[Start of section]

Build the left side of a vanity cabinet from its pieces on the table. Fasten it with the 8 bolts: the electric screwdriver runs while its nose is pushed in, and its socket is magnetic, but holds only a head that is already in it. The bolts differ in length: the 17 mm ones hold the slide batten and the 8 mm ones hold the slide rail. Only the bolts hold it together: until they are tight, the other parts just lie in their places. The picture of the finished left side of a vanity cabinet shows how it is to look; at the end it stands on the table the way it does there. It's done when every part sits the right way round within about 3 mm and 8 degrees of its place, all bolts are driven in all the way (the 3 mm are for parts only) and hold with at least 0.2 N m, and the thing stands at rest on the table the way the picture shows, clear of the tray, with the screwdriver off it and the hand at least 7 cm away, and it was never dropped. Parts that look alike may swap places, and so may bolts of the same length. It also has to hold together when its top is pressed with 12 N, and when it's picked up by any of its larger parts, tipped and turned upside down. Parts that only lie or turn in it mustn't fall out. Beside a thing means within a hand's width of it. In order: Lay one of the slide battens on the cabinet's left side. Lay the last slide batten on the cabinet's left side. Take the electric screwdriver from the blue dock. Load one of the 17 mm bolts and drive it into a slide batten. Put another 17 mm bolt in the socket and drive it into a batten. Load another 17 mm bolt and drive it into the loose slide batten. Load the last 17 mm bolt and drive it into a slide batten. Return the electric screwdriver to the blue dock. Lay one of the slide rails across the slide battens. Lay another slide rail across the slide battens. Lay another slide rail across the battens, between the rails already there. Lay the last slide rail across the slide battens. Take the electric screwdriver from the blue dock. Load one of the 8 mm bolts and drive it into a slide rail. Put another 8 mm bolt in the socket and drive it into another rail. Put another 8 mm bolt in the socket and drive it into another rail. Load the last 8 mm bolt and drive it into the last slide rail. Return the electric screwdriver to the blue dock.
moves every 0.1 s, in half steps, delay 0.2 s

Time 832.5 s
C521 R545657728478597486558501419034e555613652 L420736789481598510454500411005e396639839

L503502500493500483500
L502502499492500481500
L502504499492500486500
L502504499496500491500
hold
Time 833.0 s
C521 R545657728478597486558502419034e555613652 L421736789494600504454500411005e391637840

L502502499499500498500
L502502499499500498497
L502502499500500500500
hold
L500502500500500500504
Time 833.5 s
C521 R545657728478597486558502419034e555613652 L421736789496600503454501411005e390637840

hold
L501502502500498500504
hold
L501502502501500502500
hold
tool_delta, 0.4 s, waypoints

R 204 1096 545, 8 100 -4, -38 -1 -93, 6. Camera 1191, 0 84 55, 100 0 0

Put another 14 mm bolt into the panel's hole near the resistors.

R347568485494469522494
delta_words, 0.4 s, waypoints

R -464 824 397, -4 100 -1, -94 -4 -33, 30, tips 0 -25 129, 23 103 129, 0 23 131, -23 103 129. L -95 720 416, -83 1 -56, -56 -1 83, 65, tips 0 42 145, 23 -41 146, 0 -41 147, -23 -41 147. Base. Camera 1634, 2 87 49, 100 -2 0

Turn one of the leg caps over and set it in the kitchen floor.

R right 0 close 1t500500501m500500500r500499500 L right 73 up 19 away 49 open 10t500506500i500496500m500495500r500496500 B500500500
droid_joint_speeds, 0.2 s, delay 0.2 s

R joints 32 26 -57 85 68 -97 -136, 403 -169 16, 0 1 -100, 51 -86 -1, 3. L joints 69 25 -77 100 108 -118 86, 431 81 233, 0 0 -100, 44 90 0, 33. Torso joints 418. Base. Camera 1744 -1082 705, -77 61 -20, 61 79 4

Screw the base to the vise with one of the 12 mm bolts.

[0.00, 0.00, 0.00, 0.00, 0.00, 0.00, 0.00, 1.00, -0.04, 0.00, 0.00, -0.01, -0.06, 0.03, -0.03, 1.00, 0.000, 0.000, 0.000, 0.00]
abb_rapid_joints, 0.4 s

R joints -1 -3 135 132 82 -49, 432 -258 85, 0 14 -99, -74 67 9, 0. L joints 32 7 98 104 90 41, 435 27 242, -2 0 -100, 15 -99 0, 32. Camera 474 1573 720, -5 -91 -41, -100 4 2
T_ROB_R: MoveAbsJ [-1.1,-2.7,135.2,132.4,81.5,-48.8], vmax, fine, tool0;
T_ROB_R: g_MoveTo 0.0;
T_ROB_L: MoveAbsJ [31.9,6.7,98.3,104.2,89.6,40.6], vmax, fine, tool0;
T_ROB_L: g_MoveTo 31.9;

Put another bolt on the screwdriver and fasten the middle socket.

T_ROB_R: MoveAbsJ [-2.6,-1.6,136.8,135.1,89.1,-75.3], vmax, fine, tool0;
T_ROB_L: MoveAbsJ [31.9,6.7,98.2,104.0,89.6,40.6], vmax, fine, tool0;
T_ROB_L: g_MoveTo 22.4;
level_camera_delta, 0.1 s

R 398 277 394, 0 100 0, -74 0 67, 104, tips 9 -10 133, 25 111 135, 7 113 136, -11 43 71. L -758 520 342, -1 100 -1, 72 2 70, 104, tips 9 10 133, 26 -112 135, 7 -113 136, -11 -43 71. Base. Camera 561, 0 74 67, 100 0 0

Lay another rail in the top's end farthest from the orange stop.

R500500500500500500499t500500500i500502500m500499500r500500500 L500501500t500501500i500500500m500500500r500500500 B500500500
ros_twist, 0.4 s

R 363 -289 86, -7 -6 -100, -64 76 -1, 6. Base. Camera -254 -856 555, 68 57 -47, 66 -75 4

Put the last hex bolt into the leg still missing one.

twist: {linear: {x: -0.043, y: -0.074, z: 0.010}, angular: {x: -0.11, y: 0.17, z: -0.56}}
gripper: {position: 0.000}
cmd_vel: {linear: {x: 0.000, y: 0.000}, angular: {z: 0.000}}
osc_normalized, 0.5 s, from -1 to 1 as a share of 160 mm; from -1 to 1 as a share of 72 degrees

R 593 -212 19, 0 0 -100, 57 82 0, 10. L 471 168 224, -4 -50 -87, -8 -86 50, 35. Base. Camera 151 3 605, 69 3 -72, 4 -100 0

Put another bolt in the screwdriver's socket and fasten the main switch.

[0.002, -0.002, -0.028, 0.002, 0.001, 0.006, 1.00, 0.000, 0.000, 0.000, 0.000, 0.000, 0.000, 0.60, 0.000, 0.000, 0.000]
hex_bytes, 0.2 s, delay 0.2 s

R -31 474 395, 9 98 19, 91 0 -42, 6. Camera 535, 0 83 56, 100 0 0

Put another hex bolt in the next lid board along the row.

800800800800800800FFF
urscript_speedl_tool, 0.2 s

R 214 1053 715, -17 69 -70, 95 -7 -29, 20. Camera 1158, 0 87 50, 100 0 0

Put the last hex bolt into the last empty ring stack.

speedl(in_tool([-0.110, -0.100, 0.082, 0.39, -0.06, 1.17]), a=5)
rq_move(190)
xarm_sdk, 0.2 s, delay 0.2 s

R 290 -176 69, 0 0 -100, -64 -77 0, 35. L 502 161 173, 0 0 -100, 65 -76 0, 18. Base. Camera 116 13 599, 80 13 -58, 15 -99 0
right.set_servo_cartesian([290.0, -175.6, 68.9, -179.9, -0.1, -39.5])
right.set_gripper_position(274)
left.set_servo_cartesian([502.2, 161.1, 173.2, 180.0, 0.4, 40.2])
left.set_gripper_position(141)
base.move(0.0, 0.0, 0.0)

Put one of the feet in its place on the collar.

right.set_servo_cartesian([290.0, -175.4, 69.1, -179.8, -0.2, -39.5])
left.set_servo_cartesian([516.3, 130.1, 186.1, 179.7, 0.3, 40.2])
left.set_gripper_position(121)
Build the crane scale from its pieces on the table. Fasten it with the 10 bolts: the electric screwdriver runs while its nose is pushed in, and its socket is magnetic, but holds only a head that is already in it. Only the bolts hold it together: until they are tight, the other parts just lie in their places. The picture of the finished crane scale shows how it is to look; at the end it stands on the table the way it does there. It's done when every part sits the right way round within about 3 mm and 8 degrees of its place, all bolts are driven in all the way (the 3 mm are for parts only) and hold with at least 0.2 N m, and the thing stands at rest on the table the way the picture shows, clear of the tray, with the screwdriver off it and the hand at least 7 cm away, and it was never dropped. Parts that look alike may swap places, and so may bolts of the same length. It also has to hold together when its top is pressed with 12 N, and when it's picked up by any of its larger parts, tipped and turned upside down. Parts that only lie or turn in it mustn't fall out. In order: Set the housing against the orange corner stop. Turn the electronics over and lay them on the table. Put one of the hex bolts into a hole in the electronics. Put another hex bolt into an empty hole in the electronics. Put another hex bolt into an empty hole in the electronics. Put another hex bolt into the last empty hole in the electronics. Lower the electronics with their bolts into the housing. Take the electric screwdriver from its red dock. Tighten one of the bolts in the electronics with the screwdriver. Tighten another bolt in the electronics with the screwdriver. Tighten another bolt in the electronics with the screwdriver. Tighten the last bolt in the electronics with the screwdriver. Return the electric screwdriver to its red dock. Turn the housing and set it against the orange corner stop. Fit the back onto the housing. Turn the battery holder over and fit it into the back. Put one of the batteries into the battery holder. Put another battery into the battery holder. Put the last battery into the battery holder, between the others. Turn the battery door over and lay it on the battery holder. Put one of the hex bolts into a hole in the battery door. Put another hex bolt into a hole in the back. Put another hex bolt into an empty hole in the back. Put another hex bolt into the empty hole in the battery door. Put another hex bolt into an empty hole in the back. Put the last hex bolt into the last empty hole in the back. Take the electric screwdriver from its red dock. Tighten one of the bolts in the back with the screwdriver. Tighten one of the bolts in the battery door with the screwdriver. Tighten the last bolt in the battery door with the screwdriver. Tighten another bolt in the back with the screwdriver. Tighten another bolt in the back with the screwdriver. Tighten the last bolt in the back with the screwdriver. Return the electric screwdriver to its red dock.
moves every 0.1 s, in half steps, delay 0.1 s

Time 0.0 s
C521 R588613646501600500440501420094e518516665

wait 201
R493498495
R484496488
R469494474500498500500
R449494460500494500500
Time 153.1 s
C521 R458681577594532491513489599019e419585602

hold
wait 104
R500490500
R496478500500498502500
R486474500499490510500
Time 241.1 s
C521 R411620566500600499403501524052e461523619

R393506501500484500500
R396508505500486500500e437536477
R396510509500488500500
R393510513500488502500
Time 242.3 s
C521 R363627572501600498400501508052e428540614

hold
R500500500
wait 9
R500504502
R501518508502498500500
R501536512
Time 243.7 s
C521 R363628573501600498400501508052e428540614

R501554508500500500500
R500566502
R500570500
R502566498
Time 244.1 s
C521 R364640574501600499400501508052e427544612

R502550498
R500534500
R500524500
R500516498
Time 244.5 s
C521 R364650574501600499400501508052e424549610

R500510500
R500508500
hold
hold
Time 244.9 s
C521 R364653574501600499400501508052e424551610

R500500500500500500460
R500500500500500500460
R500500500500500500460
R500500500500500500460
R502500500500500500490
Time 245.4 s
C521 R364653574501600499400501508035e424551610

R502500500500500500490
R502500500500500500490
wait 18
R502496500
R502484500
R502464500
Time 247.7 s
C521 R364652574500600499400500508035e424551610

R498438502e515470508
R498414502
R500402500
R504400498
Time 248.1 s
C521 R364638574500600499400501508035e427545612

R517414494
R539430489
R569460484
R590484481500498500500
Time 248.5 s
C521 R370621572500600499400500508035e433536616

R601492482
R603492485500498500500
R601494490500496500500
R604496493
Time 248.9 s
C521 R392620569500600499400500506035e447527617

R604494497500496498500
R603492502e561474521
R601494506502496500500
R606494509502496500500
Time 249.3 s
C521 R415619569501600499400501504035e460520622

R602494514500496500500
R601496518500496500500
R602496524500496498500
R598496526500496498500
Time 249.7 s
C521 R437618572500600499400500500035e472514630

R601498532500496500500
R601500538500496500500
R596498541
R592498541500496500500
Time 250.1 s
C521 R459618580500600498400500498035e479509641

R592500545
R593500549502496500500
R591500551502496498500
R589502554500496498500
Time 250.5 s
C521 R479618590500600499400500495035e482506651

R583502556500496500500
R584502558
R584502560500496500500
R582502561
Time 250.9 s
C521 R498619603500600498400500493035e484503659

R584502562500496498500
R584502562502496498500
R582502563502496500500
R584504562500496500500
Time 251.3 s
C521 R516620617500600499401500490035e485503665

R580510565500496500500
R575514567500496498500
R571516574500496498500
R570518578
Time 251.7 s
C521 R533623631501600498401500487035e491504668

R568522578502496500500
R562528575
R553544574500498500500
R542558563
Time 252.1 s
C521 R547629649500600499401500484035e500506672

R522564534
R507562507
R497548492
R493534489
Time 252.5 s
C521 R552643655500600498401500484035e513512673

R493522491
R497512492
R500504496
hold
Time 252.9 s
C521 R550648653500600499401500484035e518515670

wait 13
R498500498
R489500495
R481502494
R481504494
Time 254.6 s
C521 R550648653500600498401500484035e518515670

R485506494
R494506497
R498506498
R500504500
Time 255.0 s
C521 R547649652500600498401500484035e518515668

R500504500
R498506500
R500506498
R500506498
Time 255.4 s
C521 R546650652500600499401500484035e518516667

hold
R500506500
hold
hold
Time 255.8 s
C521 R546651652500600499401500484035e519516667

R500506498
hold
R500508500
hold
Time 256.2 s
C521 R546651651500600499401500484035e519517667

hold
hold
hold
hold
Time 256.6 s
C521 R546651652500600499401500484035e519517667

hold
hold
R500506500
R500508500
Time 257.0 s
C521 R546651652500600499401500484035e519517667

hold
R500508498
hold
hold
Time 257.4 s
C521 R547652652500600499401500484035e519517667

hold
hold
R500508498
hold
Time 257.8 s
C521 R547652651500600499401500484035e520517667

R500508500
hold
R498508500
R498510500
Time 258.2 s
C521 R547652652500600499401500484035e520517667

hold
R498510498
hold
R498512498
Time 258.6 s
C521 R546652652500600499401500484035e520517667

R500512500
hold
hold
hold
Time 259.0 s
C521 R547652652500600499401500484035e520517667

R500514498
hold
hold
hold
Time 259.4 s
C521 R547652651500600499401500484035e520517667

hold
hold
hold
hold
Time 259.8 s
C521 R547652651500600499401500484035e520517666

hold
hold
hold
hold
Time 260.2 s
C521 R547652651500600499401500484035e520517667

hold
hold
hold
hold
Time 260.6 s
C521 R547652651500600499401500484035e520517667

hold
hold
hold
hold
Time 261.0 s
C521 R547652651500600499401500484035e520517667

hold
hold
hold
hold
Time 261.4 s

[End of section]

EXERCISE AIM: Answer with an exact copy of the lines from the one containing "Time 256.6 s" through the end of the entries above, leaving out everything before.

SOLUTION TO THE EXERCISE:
Time 256.6 s
C521 R546651652500600499401500484035e519517667

hold
hold
R500506500
R500508500
Time 257.0 s
C521 R546651652500600499401500484035e519517667

hold
R500508498
hold
hold
Time 257.4 s
C521 R547652652500600499401500484035e519517667

hold
hold
R500508498
hold
Time 257.8 s
C521 R547652651500600499401500484035e520517667

R500508500
hold
R498508500
R498510500
Time 258.2 s
C521 R547652652500600499401500484035e520517667

hold
R498510498
hold
R498512498
Time 258.6 s
C521 R546652652500600499401500484035e520517667

R500512500
hold
hold
hold
Time 259.0 s
C521 R547652652500600499401500484035e520517667

R500514498
hold
hold
hold
Time 259.4 s
C521 R547652651500600499401500484035e520517667

hold
hold
hold
hold
Time 259.8 s
C521 R547652651500600499401500484035e520517666

hold
hold
hold
hold
Time 260.2 s
C521 R547652651500600499401500484035e520517667

hold
hold
hold
hold
Time 260.6 s
C521 R547652651500600499401500484035e520517667

hold
hold
hold
hold
Time 261.0 s
C521 R547652651500600499401500484035e520517667

hold
hold
hold
hold
Time 261.4 s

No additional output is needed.